Akibat pandemi Covid-19 yang terus berkepanjangan, anak-anak sekolah “terpaksa” harus belajar dari rumah. Pembelajaran Jarak Jauh (PJJ) yang berkepanjangan akhirnya menimbulkan tekanan psikologis terhadap siswa. Apalagi siswa yang sulit adaptasi dengan teknologi, termasuk yang tidak punya akses internet dan gawai yang memadai. Alih-alih efektif, PJJ malah bikin stress siswa. Itulah fakta siswa yang terjadi di banyak daerah, seperti di kaki Gunung Salak Bogor.

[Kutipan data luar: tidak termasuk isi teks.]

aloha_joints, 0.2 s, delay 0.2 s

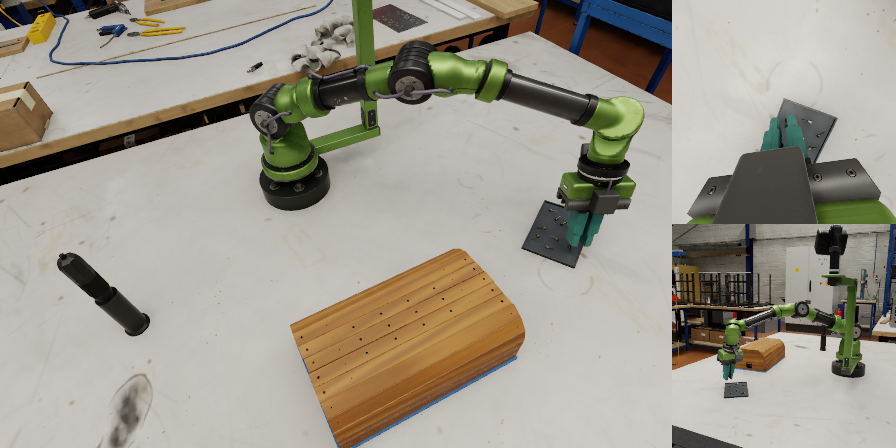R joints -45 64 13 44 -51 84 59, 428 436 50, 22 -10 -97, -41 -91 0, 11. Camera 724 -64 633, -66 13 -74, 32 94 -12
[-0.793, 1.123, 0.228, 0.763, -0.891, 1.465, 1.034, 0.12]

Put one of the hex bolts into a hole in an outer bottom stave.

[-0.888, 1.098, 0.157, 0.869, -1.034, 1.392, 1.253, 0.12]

Suka tidak suka, pandemi telah membuat siswa kehilangan masa-masa belajar sesungguhnya. Bahkan hubungan sosialnya pun terganggu. PJJ pun
diperburuk dengan tuntutan belajar yang tinggi. Tugas pelajaran menumpuk. Namun waktu mengerjakannya sempit. Dan para siswa kehiangan
waktu untuk aktualisasi diri. PJJ kian menjenuhkan dan melelahkan. Hingga
psikologis tertekan lalu emosi siswa jadi tidak stabil. Padahal siswa SD, SMP, maupun SMA, sejatinya membutuhkan kontak dalam
belajar atau sosialisasi yang tinggi. Agar dapat belajar mengenali lingkungan, berinteraksi, dan beradaptasi dengan teman-teman sebaya.

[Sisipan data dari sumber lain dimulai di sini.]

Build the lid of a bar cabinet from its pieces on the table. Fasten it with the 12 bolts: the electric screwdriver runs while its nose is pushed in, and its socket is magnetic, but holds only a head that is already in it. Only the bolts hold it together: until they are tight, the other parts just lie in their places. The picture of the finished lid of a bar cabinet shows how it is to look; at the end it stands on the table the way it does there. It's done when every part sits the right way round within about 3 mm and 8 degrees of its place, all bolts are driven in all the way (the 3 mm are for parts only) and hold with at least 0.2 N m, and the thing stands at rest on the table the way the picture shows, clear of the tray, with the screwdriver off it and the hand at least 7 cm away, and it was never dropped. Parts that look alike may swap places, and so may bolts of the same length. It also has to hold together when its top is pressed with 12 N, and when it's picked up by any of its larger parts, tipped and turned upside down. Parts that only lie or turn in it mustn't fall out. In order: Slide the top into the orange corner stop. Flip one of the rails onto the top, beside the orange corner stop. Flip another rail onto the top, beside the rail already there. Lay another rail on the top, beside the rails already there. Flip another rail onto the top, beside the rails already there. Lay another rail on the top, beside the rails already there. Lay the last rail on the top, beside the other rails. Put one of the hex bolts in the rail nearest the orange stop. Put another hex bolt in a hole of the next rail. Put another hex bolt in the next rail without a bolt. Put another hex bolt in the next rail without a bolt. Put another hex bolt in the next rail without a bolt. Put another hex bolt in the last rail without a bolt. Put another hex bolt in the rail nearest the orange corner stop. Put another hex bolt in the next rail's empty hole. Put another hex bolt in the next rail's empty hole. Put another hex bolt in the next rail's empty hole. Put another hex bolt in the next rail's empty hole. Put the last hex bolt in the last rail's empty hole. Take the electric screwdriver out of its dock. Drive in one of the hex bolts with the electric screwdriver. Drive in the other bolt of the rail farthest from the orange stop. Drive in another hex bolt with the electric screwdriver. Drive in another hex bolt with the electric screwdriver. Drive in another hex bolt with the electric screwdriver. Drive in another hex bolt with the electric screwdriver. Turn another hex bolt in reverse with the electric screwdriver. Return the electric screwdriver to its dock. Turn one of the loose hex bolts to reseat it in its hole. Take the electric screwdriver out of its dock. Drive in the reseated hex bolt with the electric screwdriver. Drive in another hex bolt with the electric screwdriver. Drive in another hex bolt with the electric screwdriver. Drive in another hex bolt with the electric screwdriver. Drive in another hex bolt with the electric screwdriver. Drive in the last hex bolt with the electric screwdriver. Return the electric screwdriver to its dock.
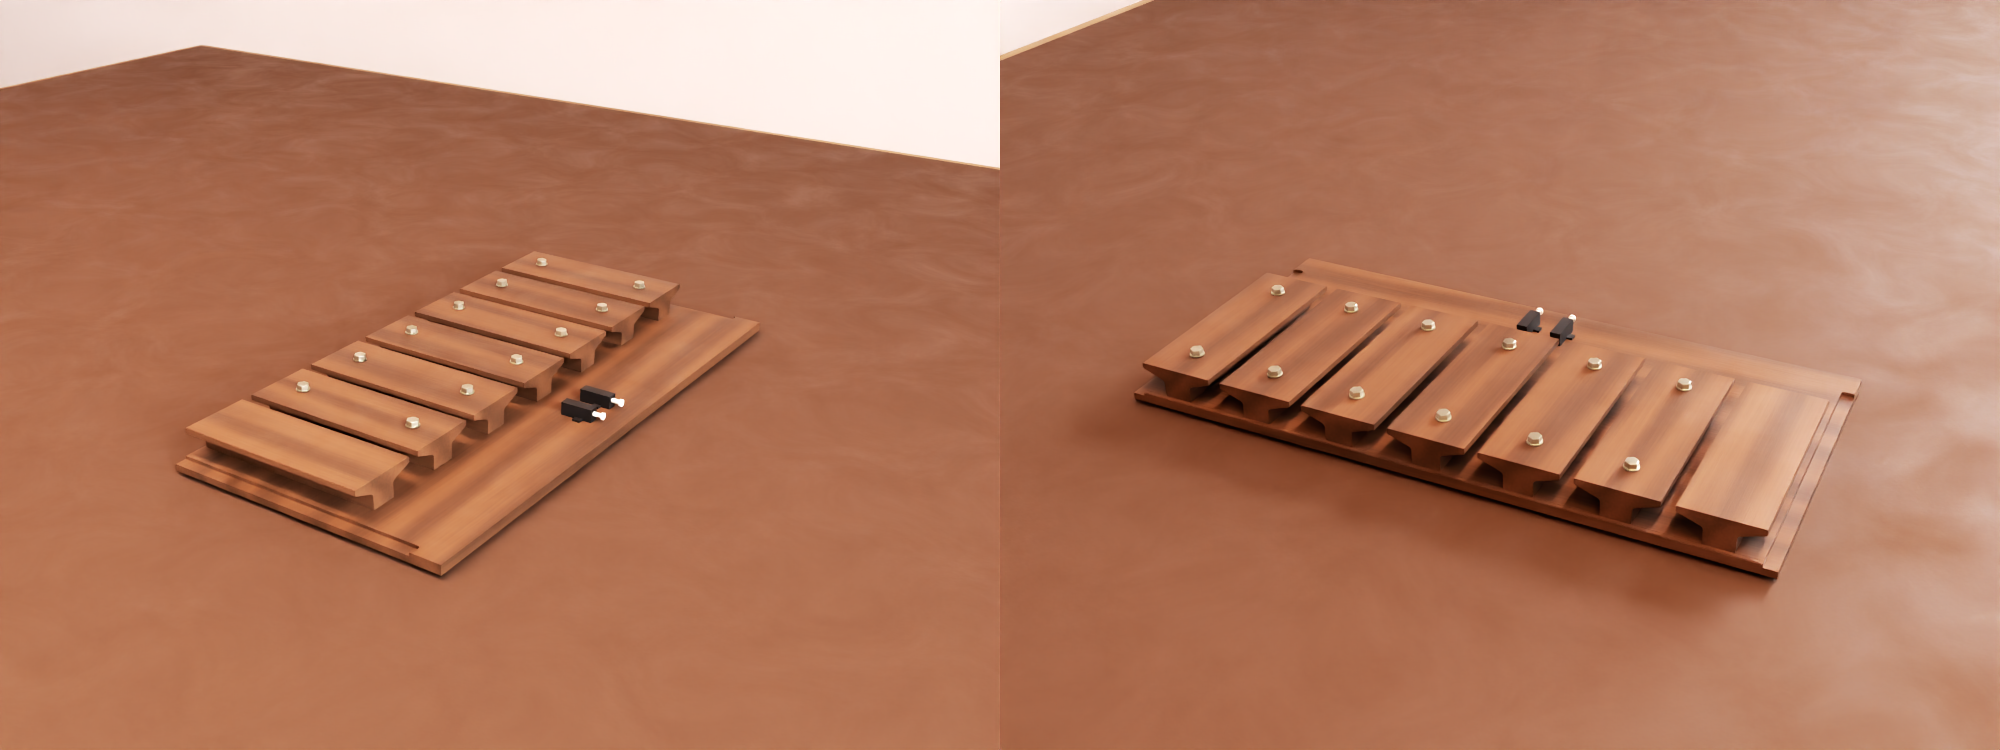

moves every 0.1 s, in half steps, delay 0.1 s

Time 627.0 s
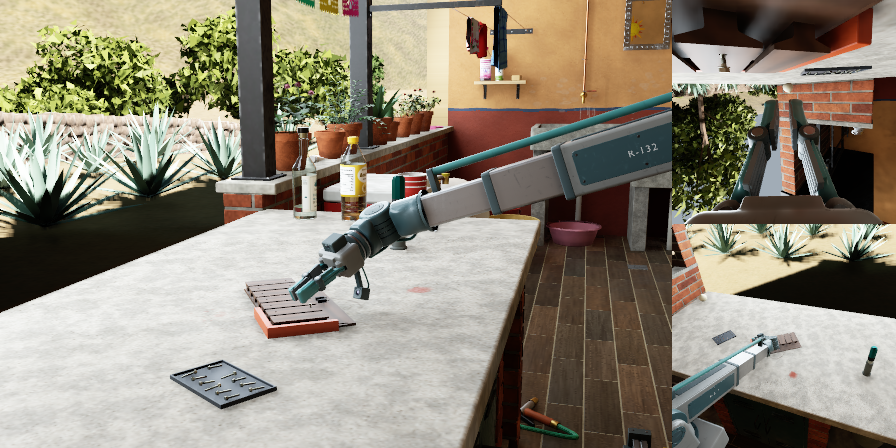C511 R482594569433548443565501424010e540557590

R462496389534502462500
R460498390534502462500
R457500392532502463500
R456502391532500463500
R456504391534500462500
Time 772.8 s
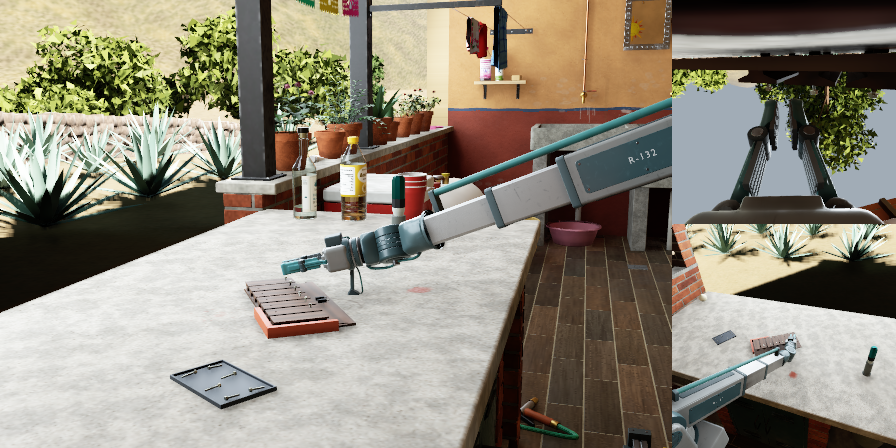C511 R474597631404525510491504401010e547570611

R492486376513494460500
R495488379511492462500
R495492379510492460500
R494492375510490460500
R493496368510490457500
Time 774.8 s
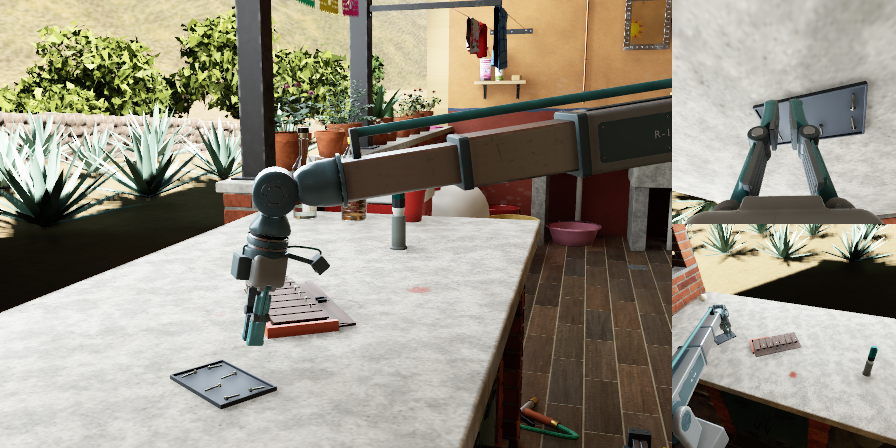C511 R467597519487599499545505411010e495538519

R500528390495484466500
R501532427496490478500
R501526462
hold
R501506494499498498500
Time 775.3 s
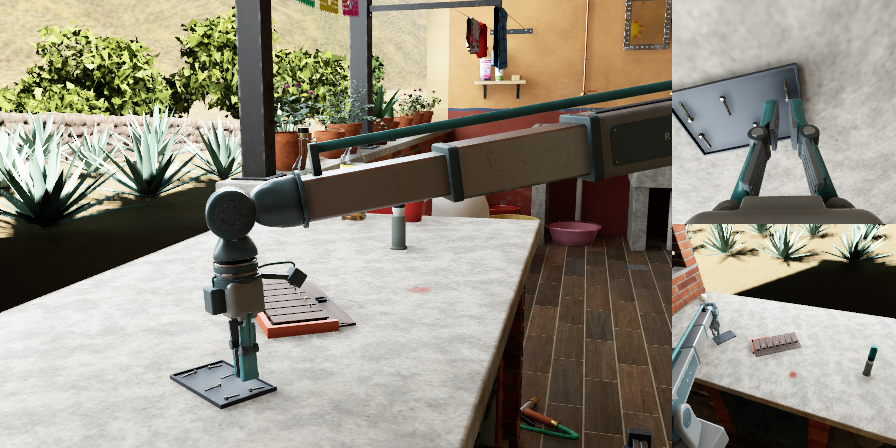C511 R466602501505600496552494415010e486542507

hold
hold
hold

Lalu, apa yang bisa dilakukan terhadap anak-anak
atau para siswa di saat pandemi?
Inilah momentum penting untuk kian “akrabkan siswa dengan
buku”. Saatnya mengajak anak-anak untuk lebih banyak membaca daripada bermain gawai.

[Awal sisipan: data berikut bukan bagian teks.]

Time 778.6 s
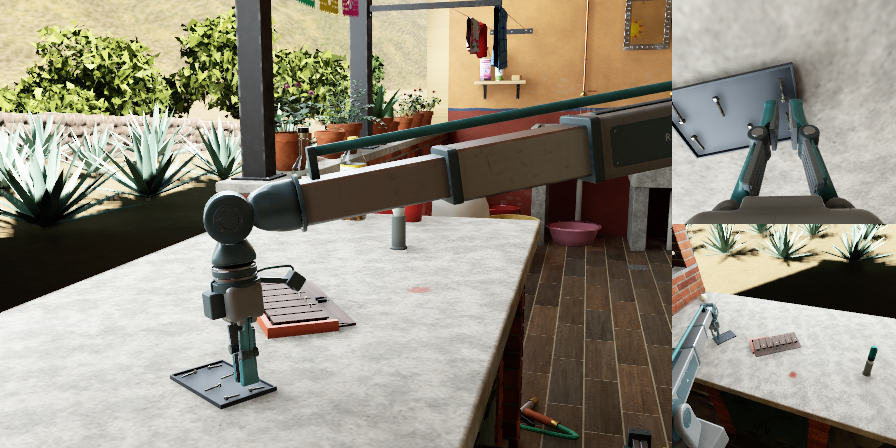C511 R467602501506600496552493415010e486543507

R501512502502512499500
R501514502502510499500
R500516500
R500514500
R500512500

Saatnya menjadikan buku baca sebagai “sahabat baru” para siswa dan anak-anak di
manapun. Berikan anak-anak akses untuk membaca, baik secara luring maupun
daring.
Karena dengan buku, anak-anak dapat membaca dengan gayanya
sendiri. Sambil menonton atau menikmati cemilan. Asal sambil membaca buku. Akrabkan
anak dengan buku, bukan lagi soal minat baca. Tapi soal pembiasaan untuk wujudkan
perilaku membaca anak. Untuk itu, diperlukan keterlibatan semua pihak. Agar
perilaku membaca dapat mengimbangi gempuran era digital, di samping menjadikan
gerakan literasi menjadi lebih nyata. Daripada memberikan tugas pelajaran yang
membuat stres siswa lebih baik menugaskan membaca buku untuk menemukan satu
karakter baik dari bacaan.
Selain membiasakan membaca buku, pandemi Covid-19
pun semestinya jadi momentum untuk memberi kemudahan akses bacaan anak-anak. Sekaligus
memutus narasi tentang minat baca anak Indonesia yang rendah. Tapi sediakan
akses bacaan dan membiasakan perilaku membaca seperti yang dilakukan di taman
bacaan masyarakat (TBM) yang ada di kampung-kampung di seantero nusantara.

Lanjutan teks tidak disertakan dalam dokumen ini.